Possible translation of this act, if not the words actually whispered: I know. But you need to hear from me, and I’m not in all that noise. For at least this moment, I won’t be found there.
I don’t know, but I wouldn’t be surprised if this is the same lesson God was trying to teach humanity years later when he chose the small village of Bethlehem as the birthplace for his Son instead of one of the global capitals of the time. Or how his angel choir was sent to sing for a few lonely shepherds in an open, remote field instead of in a popular public forum.
For now, at least, God is to be found far from the noise.
Jesus, the ultimate whisper in a loud world.
Days after my overreaction, I’m still stinging from the incident. Like happens nearly every time in these situations, what I meant to say hits me later, and boy, would it have been so much better. What I should have said was NOTHING. Or the conversational equivalent of it, a throwaway phrase like, “Well, that’s something to think about,” or even “That’s above my pay grade \- pass the chips\!”
If something more substantial was warranted, perhaps I should have just bared a piece of my unsettled heart, should have said something along the lines of, “I’m just afraid we - and I do mean we, those of who confess that Jesus is not simply a respectable figure for whom we should sing carols at years end - are not acting in our political theaters like we do in our homes and our churches. And it’s hurting people.”
That’s not how I responded, though, and by doing so, I spread the hurt by which I was so offended.
That is, as they say, the bad news (BTW, I’d love even a fraction of the royalties “they” must be receiving for all of these phrases “they” have coined. I could pay for at least part of the therapy caused by all of these “feelings”.) But there is also good news, a Gospel, so to speak. God, through that same Son born in a backwater town, is the originator of mercy, that mercy being renewed every morning.

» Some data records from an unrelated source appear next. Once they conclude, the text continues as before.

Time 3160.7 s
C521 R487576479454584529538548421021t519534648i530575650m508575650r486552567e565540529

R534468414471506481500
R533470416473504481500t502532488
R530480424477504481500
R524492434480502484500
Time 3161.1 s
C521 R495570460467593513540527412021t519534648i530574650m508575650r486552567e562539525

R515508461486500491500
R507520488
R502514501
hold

In my life, part of that mercy is evident by merciful people who reflect a good God, those who allow me to fall flat on my face and then on my proverbial sword and ask for forgiveness. In this case, I was given the chance to at least show those I responded poorly to that I know my response was not right, even if my intention was, well, at least closer to that. And I was, in turn, met with undeserved kindness and forgiveness.

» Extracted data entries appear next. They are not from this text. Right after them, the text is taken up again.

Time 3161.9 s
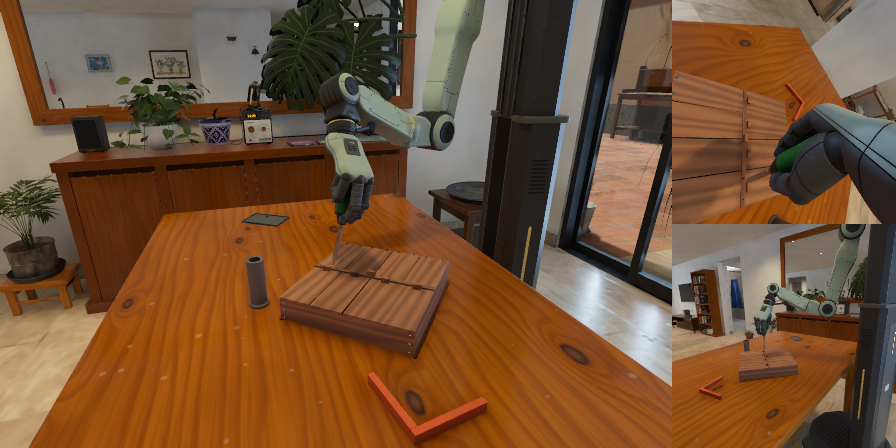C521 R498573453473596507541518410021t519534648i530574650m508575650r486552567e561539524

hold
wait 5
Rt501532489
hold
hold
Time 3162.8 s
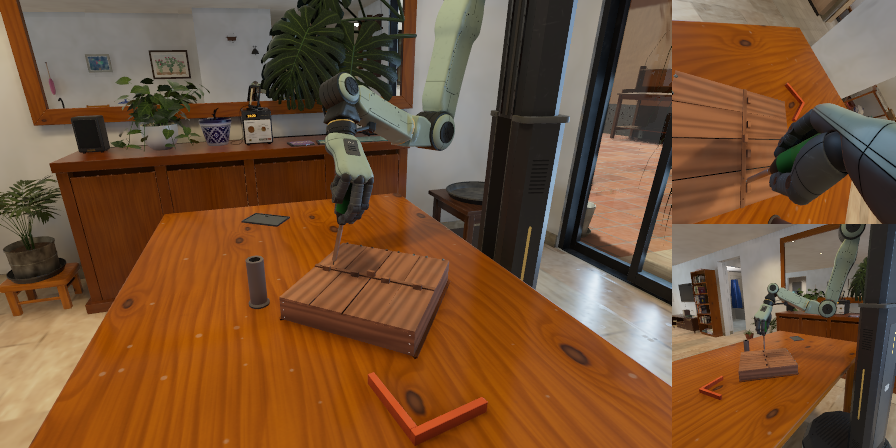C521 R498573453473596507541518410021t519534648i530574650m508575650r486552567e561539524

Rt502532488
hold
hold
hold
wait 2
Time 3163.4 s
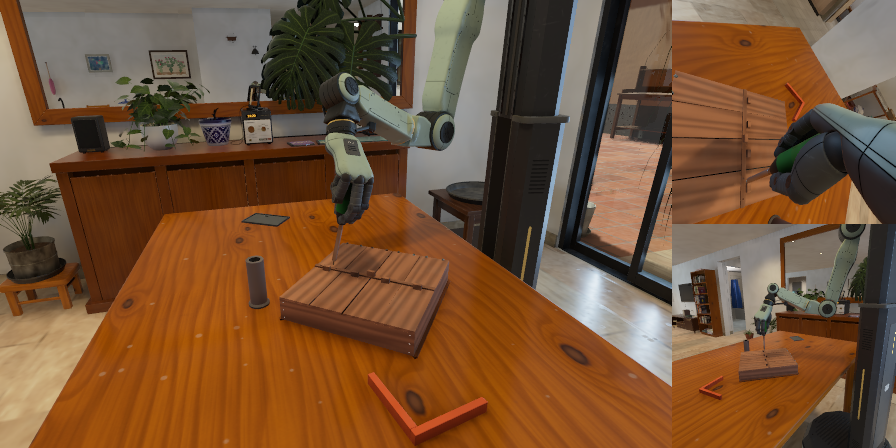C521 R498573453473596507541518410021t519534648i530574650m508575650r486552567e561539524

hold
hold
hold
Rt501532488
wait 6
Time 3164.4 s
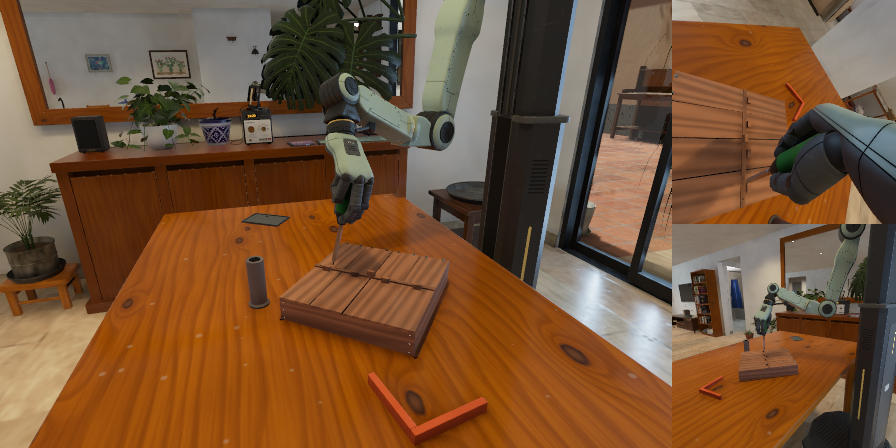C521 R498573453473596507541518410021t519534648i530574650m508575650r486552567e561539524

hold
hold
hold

That mercy also manifested in yet another opportunity to deny the noise in favor of the whisper.
Perhaps you’re like me in this way. Perhaps you have looked to the noise to find, if not God, then at least meaning. Perhaps, like me, you STILL return to the noise because sometimes there is an uncertainty and discomfort in the quiet, and you just think that a bit of distraction will help. Perhaps you have discovered, like me, that these distractions, ironically, not only do not stave off anxiety and fear but nurture it, being themselves the very conduits for the chaos. Perhaps, feeding off the commotion, you have defended a position out of pride or spoken out of a sense of indignation born of shame.

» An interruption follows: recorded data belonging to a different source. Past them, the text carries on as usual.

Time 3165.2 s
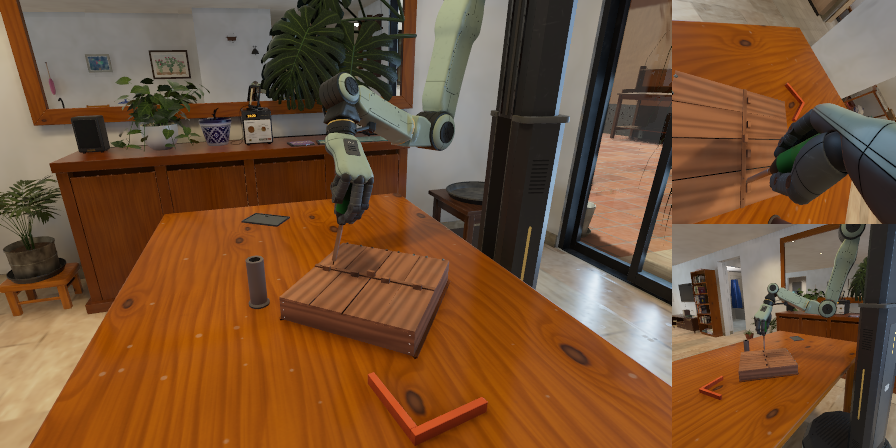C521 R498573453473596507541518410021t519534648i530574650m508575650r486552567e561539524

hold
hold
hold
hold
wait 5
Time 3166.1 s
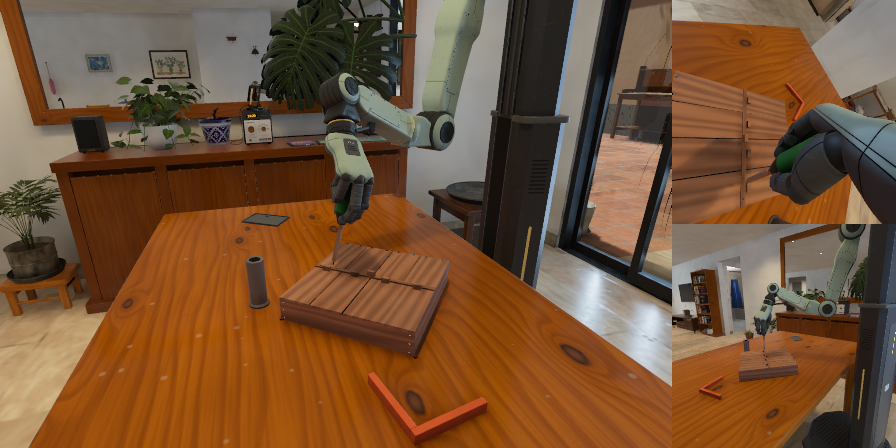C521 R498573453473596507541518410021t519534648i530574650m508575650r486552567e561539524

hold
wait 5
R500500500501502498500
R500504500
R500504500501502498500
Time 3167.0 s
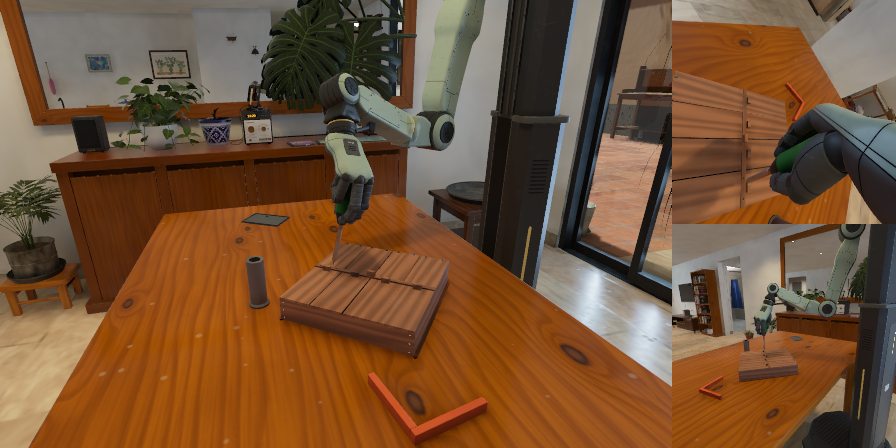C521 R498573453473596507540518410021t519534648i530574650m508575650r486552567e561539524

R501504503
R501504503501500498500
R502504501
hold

Maybe you have stood honestly and echoed Elijah: I am scared, and I am tired, and I am done.
But maybe, in those times when you have slowed down enough to invite the still, small voice to whisper into your life, you have been astounded by what it has said, and it has changed you.
The signal amongst the noise.
In any case, if you’re reading this (and assuming I have been given another moment to publish it), it is another day. Another day to eschew the noise and pursue the voice of God. Another available well of mercy.
And tomorrow? Another year.
Here’s to whatever time we have left being consumed with trading the noise for something much better.
What is God whispering to you?



He always whispers love. A love to be conveyed and shared in abundance. Without assigning me the task of judgment- in fact, that being the thing He tells me not to do. Bless you Phil for allowing us the privilege of witnessing you taking responsibility for something you did that you wish you would have done differently. That takes courage and character and is something we can all relate to.